Cartesian
To know what people really think, pay attention to what they do, rather than what they say.
― Descartes
This transition requires that we help each other manage a world where the center has fallen. We must learn and fail fast and not be afraid to abandon the outdated structures of a dichotomous worldview. External shocks and internal stresses are the symptoms of the psychosis born of our collective divorce from community. We have all the data we need, yet are paralyzed from taking action.
In November after seventeen years, I returned to the chaos of Cairo for Word Urban Forum 12. From 2004 to 2007, I worked to help develop mortgage markets in Egypt.

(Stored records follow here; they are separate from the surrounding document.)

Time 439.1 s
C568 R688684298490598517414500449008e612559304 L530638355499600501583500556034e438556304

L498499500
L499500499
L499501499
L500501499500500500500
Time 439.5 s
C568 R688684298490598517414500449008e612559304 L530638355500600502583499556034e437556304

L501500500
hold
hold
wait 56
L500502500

At WUF 11 in Katowice, Poland, I vowed to return and see how the market had progressed. I was happy to see that although there is still a jumble of formal and informal development, the city is growing at a fast pace with New Cairo and the opening of the Grand Egyptian Museum. As usual inside the WUF 12 halls, there was an overwhelming amount of disaggregation and very little in the way of practical solutions.
Our Team included Sharon K. Young, CEO of Global Housing and Architect Paweł Wołejsza, who Sharon and I had met at WUF 11 – a prime example of the value of gathering sustainable development stakeholders and transition managers in a family reunion. We promoted proven solutions for inclusive economic growth and scalable, affordable, healthy housing for those at the bottom of the pyramid.

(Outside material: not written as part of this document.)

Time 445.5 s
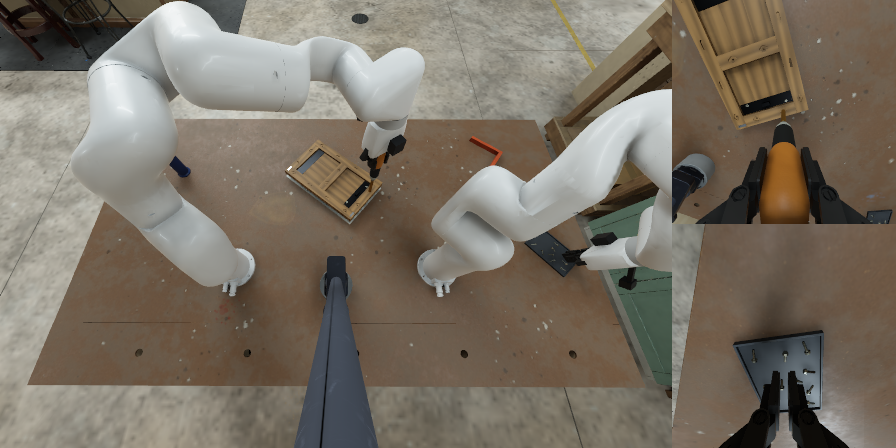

The Property Market Toolkit is set of property market system analysis and intervention tools that can be used by business associations, in-country reformers, governments, global property market analysts and policy advisors to understand market conditions and identify key areas for collaboration and reform. It presents Case Studies from Armenia, Ghana, Kenya, Nigeria, the Philippines and Uganda of citizens taking the initiative to wrestle control of property markets from the connected gatekeepers and elites that dominate emerging markets. Global Housing has been working to build one house at a time for those displaced by the war in Ukraine and Paweł has been working to lead the construction industry away from toxic and unsustainable building materials toward new materials such as hempcrete.

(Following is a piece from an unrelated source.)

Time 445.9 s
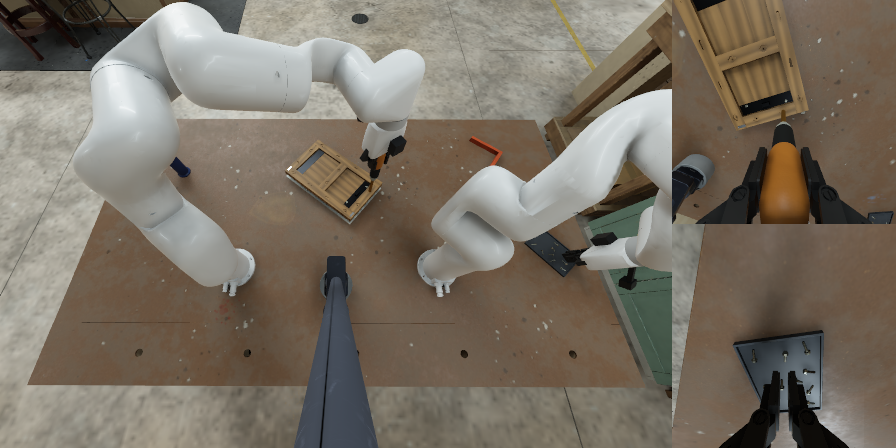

As we navigated our way to and from WUF 12 and around the bustling, 24-hour Cairo we commiserated over meals, drinks and a trip to the Pyramids. We drew strength from our shared commitment to take specific actions to do our part as key actors in the hive we call earth. We laughed at our cultural arrogance to think that we have created innovative solutions when the Egyptians had far surpassed our artificial intelligence three thousand years ago.
I remind myself every day that the hateful rhetoric that dominates our discourse and the inhumane actions of the confused can only be healed by our collective action to reengage with our communities and protect our hive.